• Suppliers

    Unleash the power of the TenByTen6410

    The TenByTen6410 is a power house, no question. However, coming from the MINI2440v2 the visual effects and performance are not as “earth shaking” as expected or hoped for. Are you one of those users who feels disappointed by the graphical performance? Do you want to know what you have not done right in the past or even now?

    In this five part series of How To's, Sven explains step by step how to unleash the hidden power within the S3C6410, and how to make pleasant GUIs for the MINI2440 and TenByTen6410 boards.

    • Part I discusses the hardware and some common principles
    • Part II dives deep into the TFT controller (virtual screens, panning and more)
    • Part III explains how to create stunning visuals just by using the TFT controller at its max
    • Part IV helps to understand the principles of hardware 2D acceleration
    • Part V squeezing everything together into UltimaGUI

    Part I

    Why do vanilla/dev/fb0, directFB, SDL and XORG disappoint?

    Did you buy an S3C6410 based board and expected razor sharp visuals at astounding speeds as those you grew used to on your iPhone?  Did you try several packages from debian/emdebian and they all disappointed you? Well, that was expected! Don’t get me wrong here, the graphics are "OK", but it should be better, MUCH better, and we’ll show you how to do it.

    To understand why they're disappointing in the way they currently are, we will have to understand what is going on in our system.

    Let’s say we connect a 7inch (800x480px) display, like the MegaDisplay 7 or other ones to our board. I know that this is a red flag for a lot of you, because of bad experiences. However it is also by far Hiteg's best selling display, thus support is needed.

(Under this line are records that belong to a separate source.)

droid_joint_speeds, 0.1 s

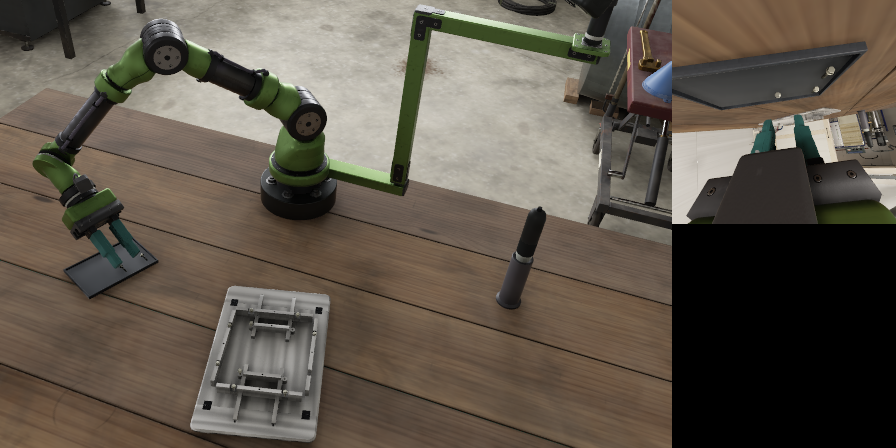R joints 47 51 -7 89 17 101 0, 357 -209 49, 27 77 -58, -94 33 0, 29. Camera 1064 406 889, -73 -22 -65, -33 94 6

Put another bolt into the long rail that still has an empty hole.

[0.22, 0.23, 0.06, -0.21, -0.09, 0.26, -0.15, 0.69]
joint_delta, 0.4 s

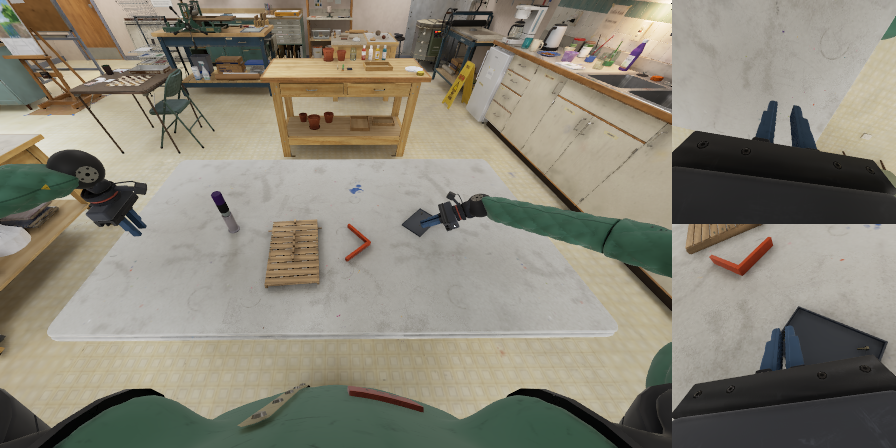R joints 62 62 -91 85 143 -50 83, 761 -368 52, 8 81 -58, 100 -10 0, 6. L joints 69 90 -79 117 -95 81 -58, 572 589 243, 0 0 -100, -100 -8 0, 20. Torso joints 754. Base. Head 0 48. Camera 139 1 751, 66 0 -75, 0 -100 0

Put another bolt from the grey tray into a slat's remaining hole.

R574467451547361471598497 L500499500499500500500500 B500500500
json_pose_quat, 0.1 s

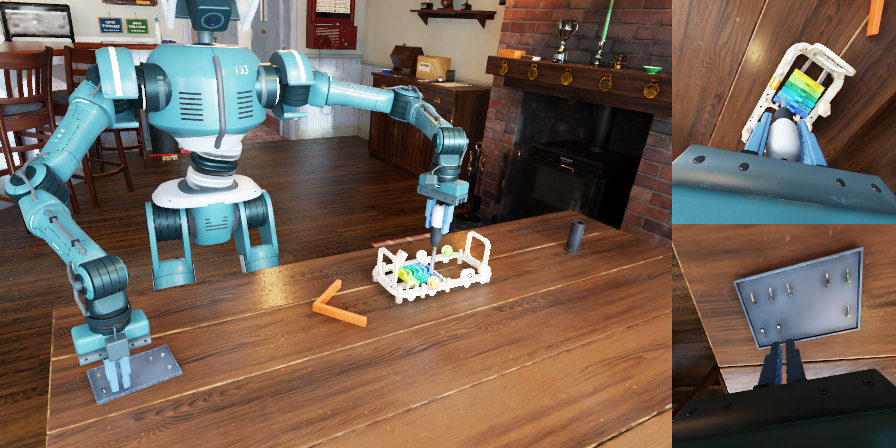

    The display's depth is normally set to 16Bit RGB in 565 layout, which means that red gets 5Bits, green gets 6Bits, and blue gets 5Bits out of our 16bits. That calculates to 800x480x2 Bytes = 750KB frame buffer. We refresh the TFT sixty times a second which equals to approx. 44MB per second. That’s rather fair, as we use DDR RAM at 133MHz speed in 32Bit on the TenByTen6410. That means the RAM can, ideally, move 133Mx2x4Bytes which is approximately 1GByte/sec. This is, no wonders, double the rate the MINI2440’s RAMs are able to move. Please rest assured that these are the theoretical values and not what the RAMs are really moving on request. You need approximately nine cycles to store the address and bank registers of the RAM, for any given address, you read one 32Bit word from a random address, you’ll have to wait nine cycles. Thus the ideal rate is around 2/3 of above theoretical values, if addresses are not randomly set. But that gives you still 667MBytes on the 6410 and 330MBytes on the MINI2440 side. SAMSUNG has a nice example in the User’s Manual to calculate the memory bus occupation in %:

    For the MINI2440

    With 32bit SDRAM (Trp=2 (HCLK) ; Trcd=2 (HCLK) ; CL=2 (HCLK) ) and HCLK frequency is 100MHz
    LCD DMA Burst Count (Times/s) = LCD Data Rate(Byte/s) /32(Byte) ; LCD DMA using 8words(32Byte) burst
    LCD Data Rate = 16(bpp) x 800 x 480 x 60 / 8 = 43.95Mbyte/s 
    LCD DMA Burst Count = 43.95MB / 32 = 1.375M/s
    Pdma = (Trp+Trcd+CL+(2 x 4)+1) x (1/100MHz) = 0.150ms 
    LCD System Load = 1.375 x 0.150 = 0.206
    System Bus Occupation Rate = (0.206/1) x 100 = 20.6%

    For the TenByTen6410

    With 32bit DDR SDRAM (Trp=1 (HCLK) ; Trcd=1 (HCLK) ; CL=2 (HCLK) ) and HCLK frequency is 133MHz.    
    LCD DMA Burst Count (Times/s) = LCD Data Rate(Byte/s)/64(Byte) ; LCD DMA using 16words(64Byte) burst
    LCD Data Rate = 16(bpp) x 800 x 480 x 60 / 8 = 43.95Mbyte/s 
    LCD DMA Burst Count = 43.95MB / 64 = 0.69M/s
    Pdma = (Trp+Trcd+CL+(2 x 4)+1) x (1/133MHz) = 0.098ms 
    LCD System Load = 0.69 x 0.098 = 0.068
    System Bus Occupation Rate = (0.068/1) x 100 = 6.8%

    This means we spend 20% of the memory band width on the MINI2440 and 7% on the TenByTen6410 for “just” updating the display. At least we don’t wonder anymore why modern graphic cards need 128/256bit memory bus width with GDDR3/4/5.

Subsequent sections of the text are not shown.